The QuasarDB Python API is distributed as a binary using PyPi:

pip install quasardb

4.1.4. Introduction

The QuasarDB Python API consists of three components:

Component

Description

Core API

Provides basic functionality, such as connection establishment, statistics, and pure Python interfaces for insertion, retrieval and queries.

Numpy adaptor

Highest performance interface for reading and writing numpy arrays directly to QuasarDB.

Pandas adaptor

High performance interface for eading and writing Pandas dataframes directly to QuasarDB.

This tutorial will guide you through each of these separately.

4.1.5. Core API

4.1.5.1. Importing libraries

import quasardb

4.1.5.2. Connection management

Establishing a connection with the QuasarDB cluster is easy. You need the URI of at least one of your nodes, and the client will automatically detect all nodes in the cluster.

A QuasarDB cluster operates in either a secure or an insecure mode. If you do not know whether your cluster is running in secure mode, please ask your system administrator.

4.1.5.2.1. Insecure connection

uri = 'qdb://127.0.0.1:2836'

# Establish a one-off connection
conn = quasardb.Cluster(uri)

try:
   # ... do something with conn
   pass

finally:
   # Don't forget to release the connection when you're done
   conn.close()

# Alternatively, scoped resources can be used to automatically manage
# the connection lifecycle:
with quasardb.Cluster(uri) as conn:

    # ... do something with conn
    pass

4.1.5.2.2. Secure connection

In addition to the cluster URI, a secure connection requires you to provide:

  1. The cluster’s public key file

  2. Your username

  3. Your secret/private key

Your username and secret key is usually provided in a single file, the user’s security file. More information on QuasarDB’s security mechanisms can be found in our security manual. If you do not know the values of these parameters, please ask your system administrator.

The example below demonstrates how to connect to the Quasar cluster using these credentials.

import json

def parse_public_key(path):
   with open(path, 'r') as fp:
      return fp.read()

def parse_secret_key(path):
   with open(path, 'r') as fp:
      parsed = json.load(fp)
      return (parsed['username'], parsed['secret_key'])

def get_conn(uri, cluster_public_key_file, user_security_file):
   cluster_public_key = parse_public_key(cluster_public_key_file)
   (user_name, user_private_key) = parse_secret_key(user_security_file)

   return quasardb.Cluster(uri,
                           user_name=user_name,
                           user_private_key=user_private_key,
                           cluster_public_key=cluster_public_key)
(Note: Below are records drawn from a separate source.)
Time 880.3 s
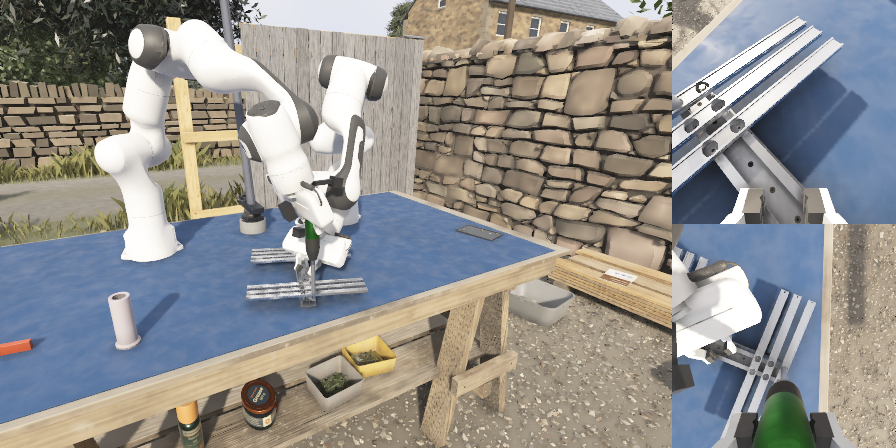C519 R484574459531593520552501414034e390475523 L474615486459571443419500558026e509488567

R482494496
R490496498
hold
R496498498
# Establish a one-off connection
conn = get_conn('qdb://127.0.0.1:2838',
                'cluster_public.key',
                'user_private.key')

try:
   # ... do something with conn
   pass

finally:
   # Don't forget to release the connection when you're done
   conn.close()

# Alternatively, scoped resources can be used to automatically manage
# the connection lifecycle:
with get_conn('qdb://127.0.0.1:2838',
              'cluster_public.key',
              'user_private.key') as conn:

    # ... do something with conn
    pass

4.1.5.2.3. Connection pool

The Python API also comes with a built-in connection pool. This allows you to automatically manage the lifecycle of your connections, and use a decorator to automatically insert the connection in the correct place.

The connection pool needs to be initialized with the connection properties at the start, after which you can use the built-in decorator. The example below demonstrates how to use the connection pool with a insecure connection, but the same applies to secure connections.
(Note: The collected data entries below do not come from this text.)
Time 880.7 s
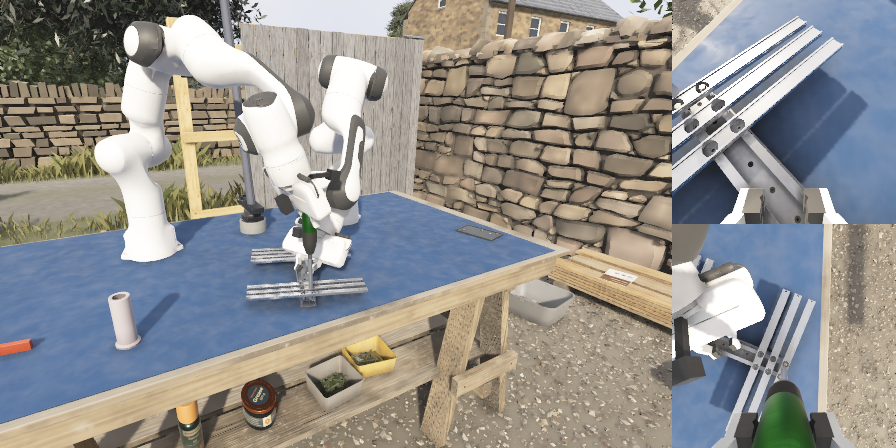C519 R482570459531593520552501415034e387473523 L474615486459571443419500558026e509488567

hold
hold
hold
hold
import quasardb.pool as pool

# Here we initialize our connection pool. It accepts the same arguments as
# quasardb.Cluster.
pool.initialize(uri='qdb://127.0.0.1:2836')

# You can use the connection pool instance directly like this:
with pool.instance().connect() as conn:
   # ... do something with conn
   pass

# Alternatively, you can make use of the decorator function which handles
# connection management for you. By default, `conn` is always injected as
# the first argument.
@pool.with_conn()
def my_handler(conn, additional_args):
   print("has conn {} with args {}".format(conn, additional_args))

my_handler('test')
has conn <quasardb.pool.SessionWrapper object at 0x7f2c0c56a290> with args test

4.1.5.3. Creating a table

Before we can store timeseries data, we need to create a table. A table is uniquely identified by a name (e.g. “stocks” or “sensors”) and must have 1 or more columns. A timestamp index called $timestamp is always created by default, and does not need to be explicitly provided.
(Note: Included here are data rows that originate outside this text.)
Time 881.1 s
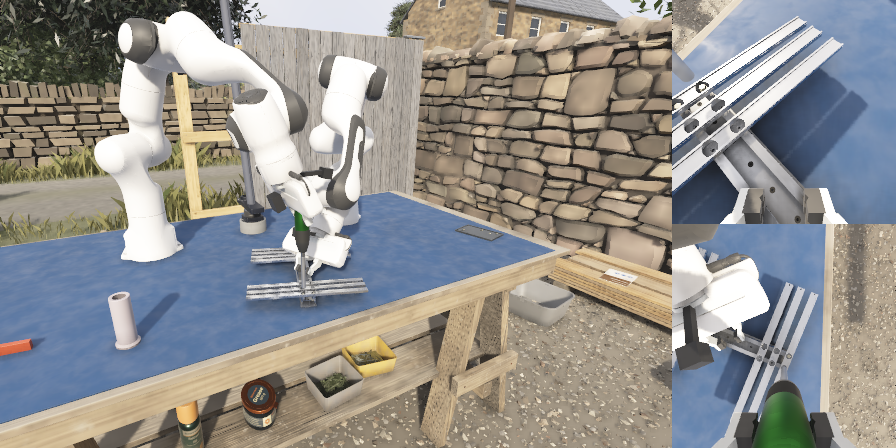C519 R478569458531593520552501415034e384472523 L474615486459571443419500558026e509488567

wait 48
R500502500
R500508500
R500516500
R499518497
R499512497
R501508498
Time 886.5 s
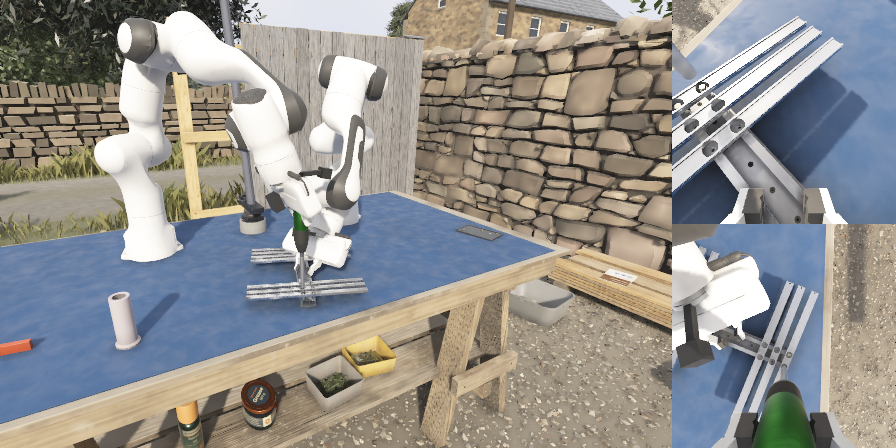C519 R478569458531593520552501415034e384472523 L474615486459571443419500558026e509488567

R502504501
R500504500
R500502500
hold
When creating a table, you will need to know the following:

  • The name of the table: in the example below, we will create a table called stocks.

  • What columns you need: in wanthe example below, we will create a table with three columns: * open, a double precision column that represents the price of a stock at open time; * close, a double precision column that represents the price of a stock at close time; * volume, an integer column that represents the total volume of stock traded.

  • The shard size of the size of the column: when not provided, defaults to 1d. For more information, see the documentations about Shards.

In this example we will create a table called stocks with three columns: “open”, “close” and “volume”.

import datetime

with pool.instance().connect() as conn:
  # Here we acquire a reference to a table in the cluster. This table does not yet
  # have to exist.
  t = conn.table("stocks")

  # Drop the table if it already exists
  if t.exists() is True:
    t.remove()

  # Initialize our column definitions
  cols = [quasardb.ColumnInfo(quasardb.ColumnType.Double, "open"),
          quasardb.ColumnInfo(quasardb.ColumnType.Double, "close"),
          quasardb.ColumnInfo(quasardb.ColumnType.Int64, "volume")]

  # Now create the table with a shard size of 1 hour.
  t.create(cols, datetime.timedelta(hours=1))

4.1.5.3.1. Attaching tags

QuasarDB allows you to manage your tables by attaching tags to them. For more information about tags, see Managing tables with Tags.

In the example below, we will attach the tag nasdaq to the stocks table we created.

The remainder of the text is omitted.